In 2017, Democratic President Barack Obama withdrew from a full landmark designation. The idea was met with hostility from Arizona’s Republican governor and two senators. Dan-Gov. Doug Ducey threatened legal action, saying Arizona already has enough national monuments.
Opponents of the monument’s creation have argued that it will not help combat an ongoing drought and could prevent forest thinning and deter hunters from controlling wildlife populations. Ranchers in Utah, near the Arizona border, say the landmark designation would deprive them of private property.
The landscape of Arizona’s political delegation has changed significantly since then. Gov. Katie Hobbs, Democratic Senator Mark Kelly, and Senator Kyrsten Sinema, an independent, are all on board. Hobbs, a Democrat, has openly urged Biden to issue an nomination. In a letter to Biden in May, Hobbs claimed she heard from people across the political spectrum, including sports groups and outdoor groups, in support of a monument.
Mining companies and the areas that would benefit from their activities remain strongly opposed.
Buster Johnson, a Mohave County supervisor, said the monument proposal feels exclusively politically driven and that another hearing on the matter should have taken place.
He sees no point in not tapping uranium and making the country less dependent on Russia. Russia and former Soviet republics now supply nearly half of all US nuclear fuel.

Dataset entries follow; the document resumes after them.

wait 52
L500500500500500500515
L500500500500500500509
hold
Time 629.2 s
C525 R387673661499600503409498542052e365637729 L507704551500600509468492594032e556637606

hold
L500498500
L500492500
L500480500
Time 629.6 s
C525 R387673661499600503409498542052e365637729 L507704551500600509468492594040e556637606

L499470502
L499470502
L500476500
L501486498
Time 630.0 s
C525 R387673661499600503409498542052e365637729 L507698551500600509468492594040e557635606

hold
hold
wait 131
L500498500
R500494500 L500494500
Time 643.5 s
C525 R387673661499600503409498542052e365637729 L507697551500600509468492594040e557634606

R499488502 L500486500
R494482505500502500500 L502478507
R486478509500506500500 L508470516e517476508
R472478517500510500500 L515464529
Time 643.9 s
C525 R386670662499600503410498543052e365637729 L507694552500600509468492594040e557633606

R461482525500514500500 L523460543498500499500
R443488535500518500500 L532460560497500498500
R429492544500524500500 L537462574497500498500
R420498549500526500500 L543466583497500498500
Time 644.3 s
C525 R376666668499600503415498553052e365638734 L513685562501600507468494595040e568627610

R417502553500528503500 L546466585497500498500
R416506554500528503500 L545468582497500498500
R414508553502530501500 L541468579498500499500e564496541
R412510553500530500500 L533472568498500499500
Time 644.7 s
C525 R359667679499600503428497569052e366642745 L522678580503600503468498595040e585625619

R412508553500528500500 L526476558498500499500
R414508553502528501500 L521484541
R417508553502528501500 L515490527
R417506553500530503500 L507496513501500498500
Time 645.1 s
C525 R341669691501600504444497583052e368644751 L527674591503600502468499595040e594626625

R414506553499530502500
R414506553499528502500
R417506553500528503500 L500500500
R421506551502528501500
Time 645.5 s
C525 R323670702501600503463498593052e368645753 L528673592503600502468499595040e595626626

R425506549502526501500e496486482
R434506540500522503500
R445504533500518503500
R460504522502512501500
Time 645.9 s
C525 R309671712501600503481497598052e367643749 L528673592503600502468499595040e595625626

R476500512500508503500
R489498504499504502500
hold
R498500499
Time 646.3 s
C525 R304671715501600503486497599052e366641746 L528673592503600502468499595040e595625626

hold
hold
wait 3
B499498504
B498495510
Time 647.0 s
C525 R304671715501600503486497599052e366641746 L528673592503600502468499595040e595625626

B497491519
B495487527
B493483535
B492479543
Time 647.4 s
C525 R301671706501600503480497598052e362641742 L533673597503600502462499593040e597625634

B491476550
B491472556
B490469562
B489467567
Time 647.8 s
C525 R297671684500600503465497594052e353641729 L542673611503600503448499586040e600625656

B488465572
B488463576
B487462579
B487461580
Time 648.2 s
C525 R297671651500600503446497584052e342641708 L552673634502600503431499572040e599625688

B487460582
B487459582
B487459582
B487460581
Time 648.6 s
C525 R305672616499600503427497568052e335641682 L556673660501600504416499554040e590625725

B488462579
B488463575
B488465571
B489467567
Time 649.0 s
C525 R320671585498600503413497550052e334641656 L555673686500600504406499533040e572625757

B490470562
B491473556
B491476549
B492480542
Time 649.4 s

“We need uranium for the security of our country,” Johnson said. “We’re out of the game.”
President Joe Biden greets Rep. Ruben Gallego, D-Ariz., and Rep. Raul Grijalva, D-Ariz., upon arrival at Grand Canyon National Park Airport
There are no uranium mines operating in Arizona, although the Pinyon Plain Mine just south of Grand Canyon National Park has been under development for years. Other claims are within grace.
The federal government has said nearly a dozen mines in the area that have been withdrawn from new mining claims may still be open even with the monument designation because their claims were established before 2012.
After Arizona, Biden will continue to Albuquerque on Wednesday, where he will talk about how the fight against climate change has created new jobs.
He will visit Salt Lake City on Thursday to celebrate the first anniversary of the PACT law, which provides new benefits to veterans who were exposed to toxic substances. He will also hold a re-election fundraiser in each city.